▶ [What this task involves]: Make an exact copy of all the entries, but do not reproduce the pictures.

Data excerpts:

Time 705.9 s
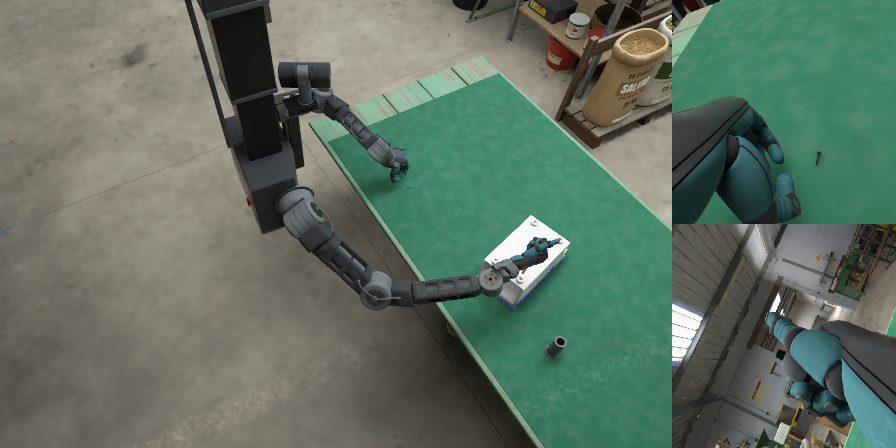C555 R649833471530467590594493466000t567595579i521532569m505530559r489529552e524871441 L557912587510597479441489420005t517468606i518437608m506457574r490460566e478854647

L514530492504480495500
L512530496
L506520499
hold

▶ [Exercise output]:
Time 705.9 s
C555 R649833471530467590594493466000t567595579i521532569m505530559r489529552e524871441 L557912587510597479441489420005t517468606i518437608m506457574r490460566e478854647

L514530492504480495500
L512530496
L506520499
hold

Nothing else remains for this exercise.